Let’s face it, right now the media is teeming with scandalous and discouraging headlines about feds. From studies about low morale among workers to top officials being accused of doing naughty and negligent things; this can have an impact on a person’s psyche.

Last week, the National Institute for Occupational Safety and Health – the agency charged with making recommendations for preventing work-related injuries, illnesses, and deaths – in partnership with several other agencies, held a conference Oct. 8-10 aimed at helping federal leaders better address the health, safety and well-being of the federal workforce.

“This has been a challenging time for government,” said L. Casey Chosewood, director of the Office for Total Worker Health at NIOSH. “It doesn’t matter if it’s the IRS, the VA, GSA or the challenges in HHS with the Affordable Care Act … we know that there have been a number of significant newsworthy actions that have challenged many different departments. The role we serve in protecting the health and well-being of the people in our charge who deliver the services of the American people makes this conference so extremely important.”

The 2014 Healthier Federal Workers Conference, held at the National Institutes of Health campus in Bethesda, Md., attracted nearly 300 federal, state and private sector workers seeking to learn new and innovative ways to promote healthier work environments for their staff.

Acting Surgeon General Boris Lushniak welcomed the crowd by joining in on a push-up challenge with a fellow presenter mc schraefel (lower case deliberate), a professor of computer science and human performance and senior research fellow at the British Royal Academy of Engineering.

Lushniak stressed the importance of "walking the walk" in addition to "talking the talk" when it comes to encouraging workers to live healthier lifestyles.

“Ultimately, our job is to point our people in the right direction ... to provide that information,” he said, noting that "an important facet of the national prevention strategy is to empower people.”

Promoting empowerment is important, Lushniak said, because living well is a personal preference and we live in a society where a person’s state of mind on such matters often is: “Don’t tell me what to do.”

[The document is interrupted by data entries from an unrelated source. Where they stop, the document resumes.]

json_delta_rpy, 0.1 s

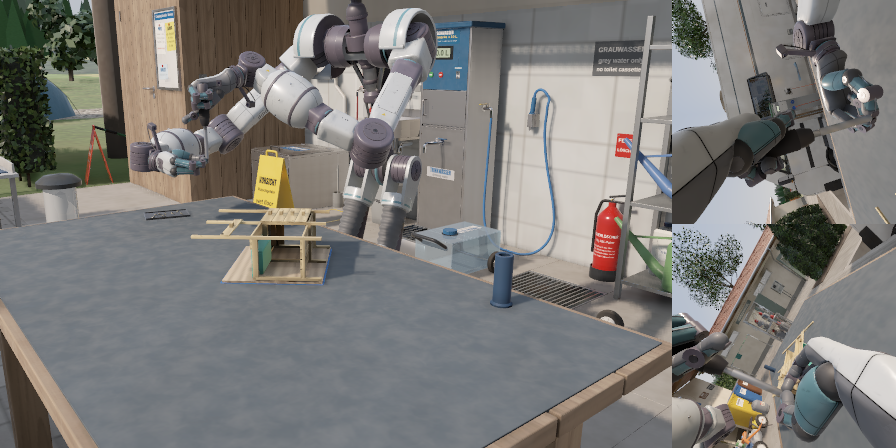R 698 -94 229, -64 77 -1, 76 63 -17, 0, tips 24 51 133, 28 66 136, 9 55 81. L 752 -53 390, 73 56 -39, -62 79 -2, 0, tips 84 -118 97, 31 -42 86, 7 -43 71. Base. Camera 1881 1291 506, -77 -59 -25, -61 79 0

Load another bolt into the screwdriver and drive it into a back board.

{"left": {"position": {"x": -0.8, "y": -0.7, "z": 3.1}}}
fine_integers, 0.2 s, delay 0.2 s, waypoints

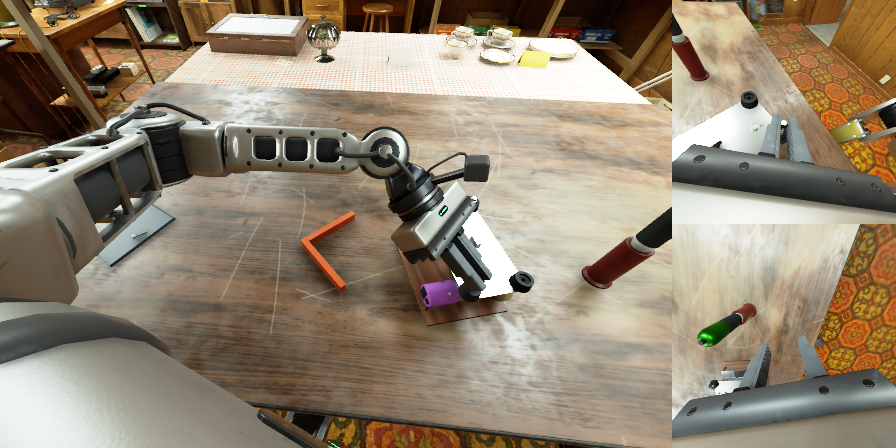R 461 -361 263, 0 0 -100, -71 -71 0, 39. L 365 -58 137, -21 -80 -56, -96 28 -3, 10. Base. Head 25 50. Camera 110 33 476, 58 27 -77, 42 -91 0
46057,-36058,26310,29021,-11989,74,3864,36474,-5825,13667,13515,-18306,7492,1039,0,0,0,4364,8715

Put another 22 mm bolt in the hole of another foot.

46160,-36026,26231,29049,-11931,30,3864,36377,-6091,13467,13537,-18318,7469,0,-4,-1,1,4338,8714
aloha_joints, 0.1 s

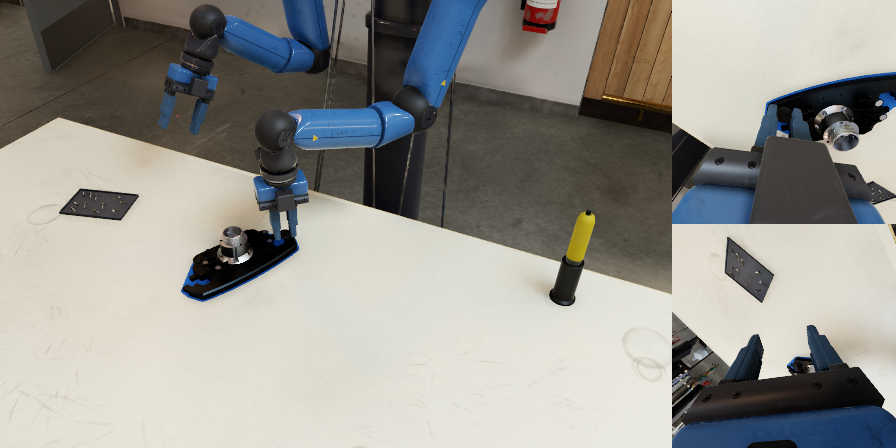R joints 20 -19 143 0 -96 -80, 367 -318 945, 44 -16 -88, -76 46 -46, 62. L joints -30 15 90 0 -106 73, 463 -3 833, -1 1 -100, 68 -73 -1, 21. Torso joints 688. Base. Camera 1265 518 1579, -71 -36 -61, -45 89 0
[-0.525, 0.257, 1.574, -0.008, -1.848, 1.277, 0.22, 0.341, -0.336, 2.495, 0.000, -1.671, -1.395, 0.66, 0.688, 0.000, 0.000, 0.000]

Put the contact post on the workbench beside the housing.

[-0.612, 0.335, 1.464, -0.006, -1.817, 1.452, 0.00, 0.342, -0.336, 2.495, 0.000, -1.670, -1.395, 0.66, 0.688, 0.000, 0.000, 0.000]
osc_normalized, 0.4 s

“People need to be given the choice,” he said. “Part of our burden is that we have to be able to make that person understand that they have a choice, but that the right choice is ultimately so obvious for their own good and for the good of their family and their community and their nation.”

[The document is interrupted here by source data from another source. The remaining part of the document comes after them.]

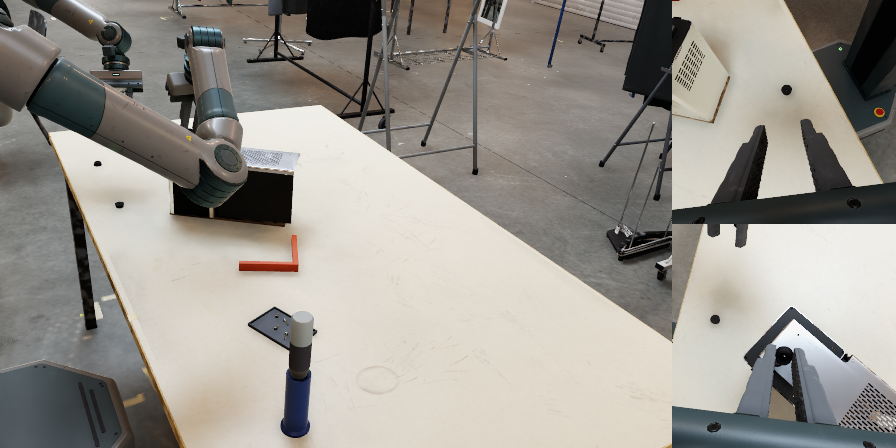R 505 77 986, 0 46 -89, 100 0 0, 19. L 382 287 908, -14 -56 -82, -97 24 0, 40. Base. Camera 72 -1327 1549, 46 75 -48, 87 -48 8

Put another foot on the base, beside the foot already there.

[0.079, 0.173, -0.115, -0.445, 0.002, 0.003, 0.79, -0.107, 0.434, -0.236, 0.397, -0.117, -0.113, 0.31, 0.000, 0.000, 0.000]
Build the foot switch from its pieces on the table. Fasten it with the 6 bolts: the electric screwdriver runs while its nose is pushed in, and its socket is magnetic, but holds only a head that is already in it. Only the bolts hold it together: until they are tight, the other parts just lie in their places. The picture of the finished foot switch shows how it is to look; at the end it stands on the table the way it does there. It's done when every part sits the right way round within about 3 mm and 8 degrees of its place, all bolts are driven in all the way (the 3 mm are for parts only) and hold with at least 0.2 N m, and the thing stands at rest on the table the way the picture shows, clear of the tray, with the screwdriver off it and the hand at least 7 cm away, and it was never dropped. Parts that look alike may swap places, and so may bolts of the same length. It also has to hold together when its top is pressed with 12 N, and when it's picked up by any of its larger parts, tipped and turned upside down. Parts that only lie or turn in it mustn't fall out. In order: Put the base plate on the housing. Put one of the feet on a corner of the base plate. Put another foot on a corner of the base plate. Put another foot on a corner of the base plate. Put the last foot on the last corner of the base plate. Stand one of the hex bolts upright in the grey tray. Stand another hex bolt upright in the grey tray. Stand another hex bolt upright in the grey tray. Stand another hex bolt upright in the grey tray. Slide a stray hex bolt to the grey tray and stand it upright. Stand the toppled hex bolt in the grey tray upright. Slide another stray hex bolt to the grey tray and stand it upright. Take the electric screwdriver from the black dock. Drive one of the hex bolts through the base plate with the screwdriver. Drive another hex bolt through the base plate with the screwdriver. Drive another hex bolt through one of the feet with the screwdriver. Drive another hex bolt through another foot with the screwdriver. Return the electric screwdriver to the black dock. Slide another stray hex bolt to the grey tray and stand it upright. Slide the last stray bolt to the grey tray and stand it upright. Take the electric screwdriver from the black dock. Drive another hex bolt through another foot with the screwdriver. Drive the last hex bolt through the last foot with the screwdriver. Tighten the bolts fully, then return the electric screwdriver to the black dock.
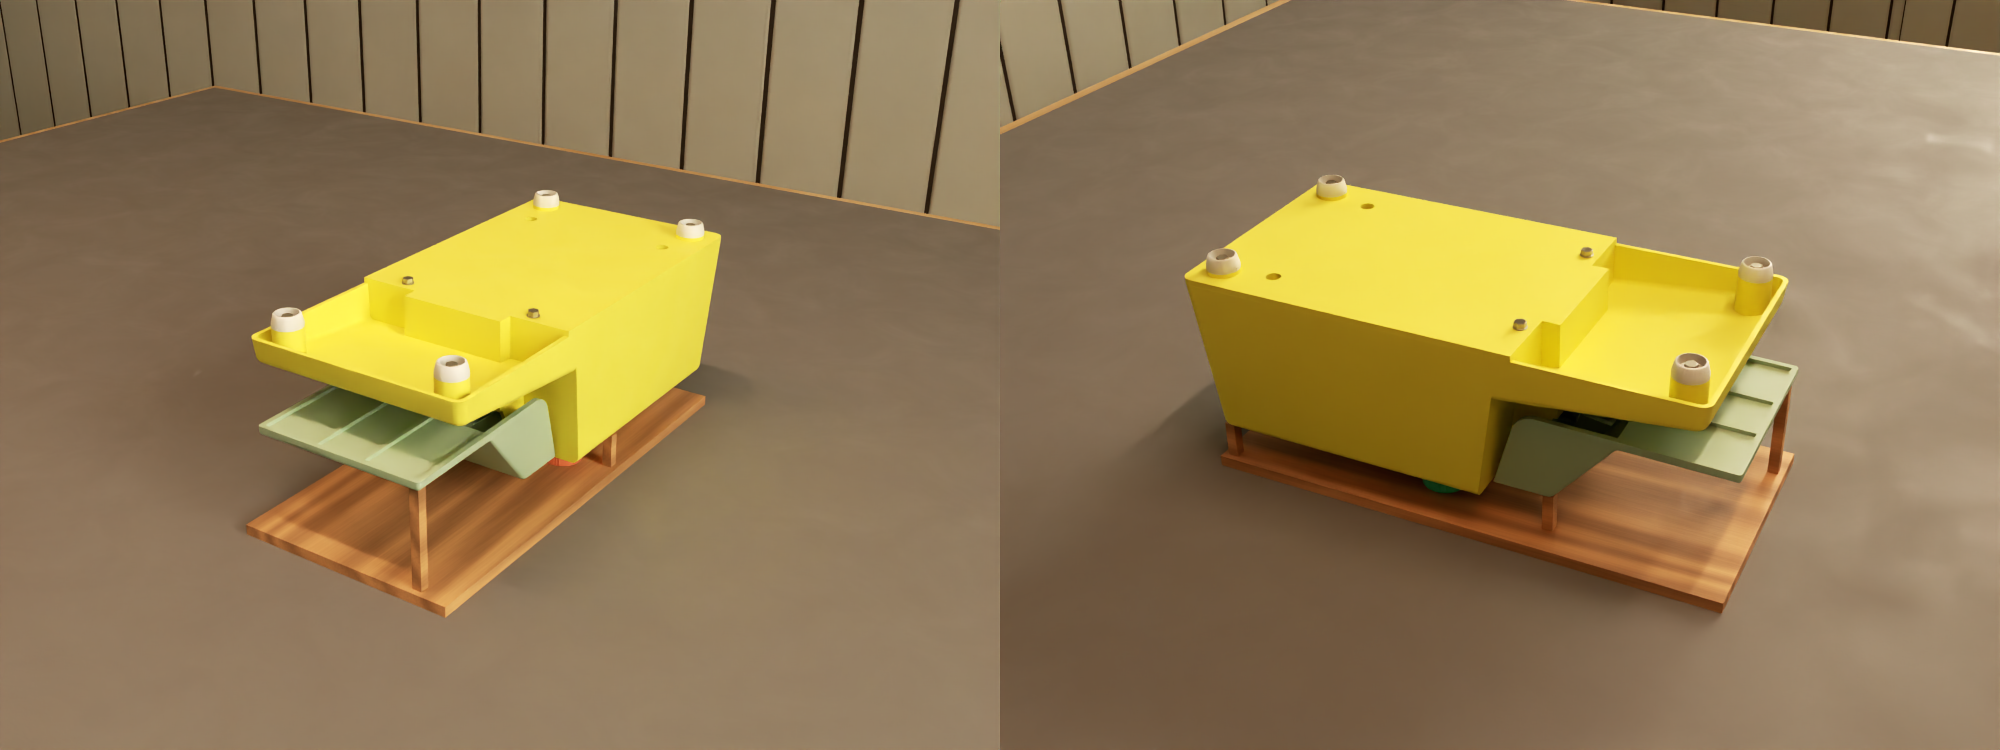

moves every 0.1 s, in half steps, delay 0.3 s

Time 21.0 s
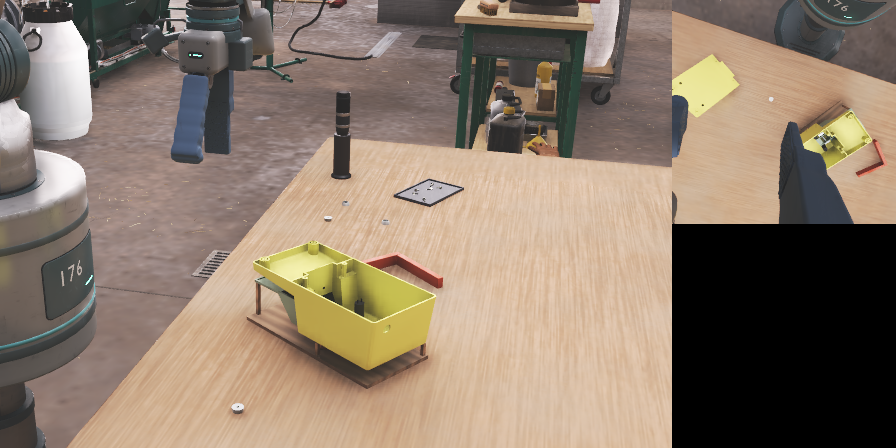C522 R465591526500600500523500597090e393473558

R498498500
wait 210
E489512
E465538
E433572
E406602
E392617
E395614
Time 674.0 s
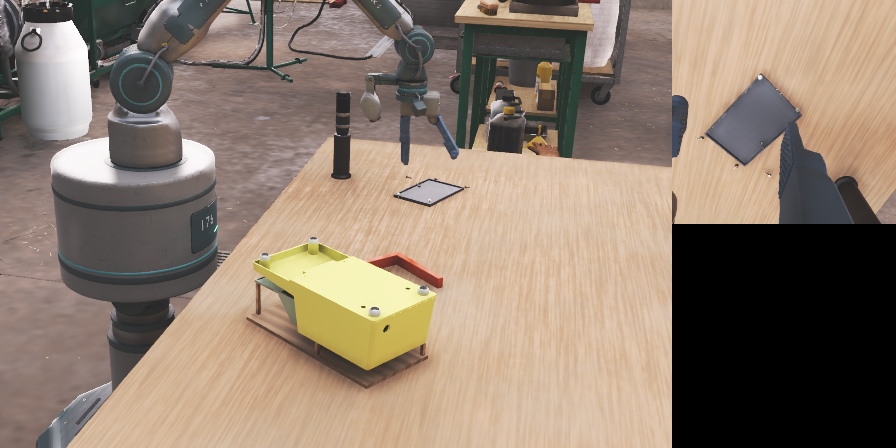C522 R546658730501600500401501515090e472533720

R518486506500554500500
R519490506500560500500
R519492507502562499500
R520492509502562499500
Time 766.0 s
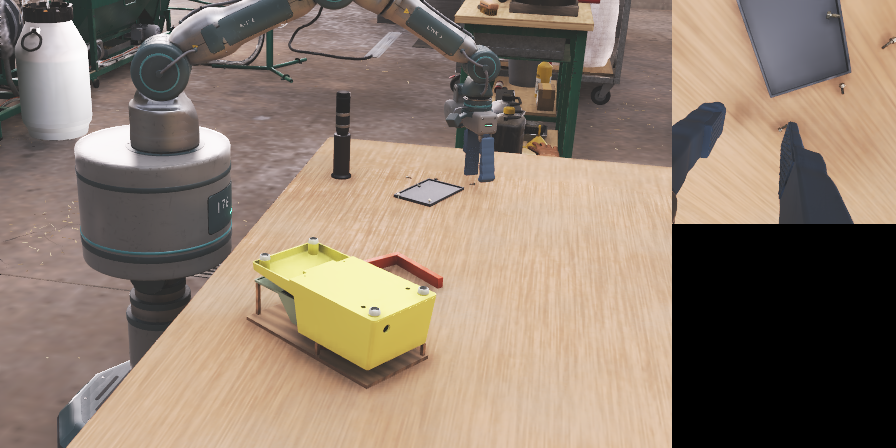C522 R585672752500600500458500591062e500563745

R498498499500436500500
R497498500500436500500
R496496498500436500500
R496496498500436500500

The conference workshops and breakout sessions touched on understanding health benefits, desk exercises, telework and advances in medical technologies.

Susan Steinman, an assistant director at the Department of Health and Human Services' Federal Occupational Health service unit, is in charge of health and wellness at her agency. She said she was interested in learning what other agencies were doing to promote health within their organizations and was looking for new ways to engage her own staff.

“If we don’t take care of our employees' overall well-being, then it will affect their work,” Steinman said, noting that whatever health issues a worker is dealing with at home will subsequently be brought into the office.

Gary Bolden, a health and wellness educator/promoter at the Office of Medical Services for the State Department, led a workshop that encouraged workers to “Sit Less and Stand More.” Bolden has studied wellness efforts in the workplace, which he said is essential to the overall well-being of the employee.

“Wellness is important because it encourages people to communicate with each other outside of the office,” Bolden said.

And he may be on to something with that contention. For example, when a person finds a workout regime, healthy recipe or diet that works, he or she is more than happy to share it with like-minded individuals.

“We have found that promoting wellness in the workplace provides … a return on investment that is unlimited,” Bolden added.

Agencies that took part in the event included the National Institutes of Health, the Office of Personnel Management, the Centers for Disease Control and Prevention, the Department of Health and Human Services, Federal Occupational Health, the Department of Veterans Affairs and the Department of the Army.